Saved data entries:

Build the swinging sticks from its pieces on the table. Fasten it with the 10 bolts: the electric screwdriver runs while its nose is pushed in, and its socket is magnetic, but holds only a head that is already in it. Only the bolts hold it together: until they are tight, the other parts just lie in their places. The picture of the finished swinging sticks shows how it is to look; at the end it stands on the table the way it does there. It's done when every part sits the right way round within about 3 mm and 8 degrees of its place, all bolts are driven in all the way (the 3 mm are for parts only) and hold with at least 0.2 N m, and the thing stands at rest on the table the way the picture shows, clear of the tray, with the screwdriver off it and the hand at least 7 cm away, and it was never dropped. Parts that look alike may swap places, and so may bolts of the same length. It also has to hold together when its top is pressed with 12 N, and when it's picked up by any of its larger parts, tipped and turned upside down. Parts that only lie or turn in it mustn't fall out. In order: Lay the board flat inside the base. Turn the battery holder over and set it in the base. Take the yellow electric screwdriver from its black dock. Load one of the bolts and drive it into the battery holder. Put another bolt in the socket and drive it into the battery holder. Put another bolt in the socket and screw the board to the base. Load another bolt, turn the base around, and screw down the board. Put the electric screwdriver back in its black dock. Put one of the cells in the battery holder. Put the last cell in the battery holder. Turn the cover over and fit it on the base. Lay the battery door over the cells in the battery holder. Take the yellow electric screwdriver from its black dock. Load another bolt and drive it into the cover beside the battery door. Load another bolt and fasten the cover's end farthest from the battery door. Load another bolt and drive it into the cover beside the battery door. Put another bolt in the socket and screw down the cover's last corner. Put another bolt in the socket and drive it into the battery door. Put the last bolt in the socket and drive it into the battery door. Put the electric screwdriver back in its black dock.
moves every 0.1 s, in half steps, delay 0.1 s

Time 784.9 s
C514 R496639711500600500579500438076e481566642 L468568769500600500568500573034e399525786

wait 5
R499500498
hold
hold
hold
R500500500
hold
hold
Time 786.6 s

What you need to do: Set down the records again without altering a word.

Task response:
Build the swinging sticks from its pieces on the table. Fasten it with the 10 bolts: the electric screwdriver runs while its nose is pushed in, and its socket is magnetic, but holds only a head that is already in it. Only the bolts hold it together: until they are tight, the other parts just lie in their places. The picture of the finished swinging sticks shows how it is to look; at the end it stands on the table the way it does there. It's done when every part sits the right way round within about 3 mm and 8 degrees of its place, all bolts are driven in all the way (the 3 mm are for parts only) and hold with at least 0.2 N m, and the thing stands at rest on the table the way the picture shows, clear of the tray, with the screwdriver off it and the hand at least 7 cm away, and it was never dropped. Parts that look alike may swap places, and so may bolts of the same length. It also has to hold together when its top is pressed with 12 N, and when it's picked up by any of its larger parts, tipped and turned upside down. Parts that only lie or turn in it mustn't fall out. In order: Lay the board flat inside the base. Turn the battery holder over and set it in the base. Take the yellow electric screwdriver from its black dock. Load one of the bolts and drive it into the battery holder. Put another bolt in the socket and drive it into the battery holder. Put another bolt in the socket and screw the board to the base. Load another bolt, turn the base around, and screw down the board. Put the electric screwdriver back in its black dock. Put one of the cells in the battery holder. Put the last cell in the battery holder. Turn the cover over and fit it on the base. Lay the battery door over the cells in the battery holder. Take the yellow electric screwdriver from its black dock. Load another bolt and drive it into the cover beside the battery door. Load another bolt and fasten the cover's end farthest from the battery door. Load another bolt and drive it into the cover beside the battery door. Put another bolt in the socket and screw down the cover's last corner. Put another bolt in the socket and drive it into the battery door. Put the last bolt in the socket and drive it into the battery door. Put the electric screwdriver back in its black dock.
moves every 0.1 s, in half steps, delay 0.1 s

Time 784.9 s
C514 R496639711500600500579500438076e481566642 L468568769500600500568500573034e399525786

wait 5
R499500498
hold
hold
hold
R500500500
hold
hold
Time 786.6 s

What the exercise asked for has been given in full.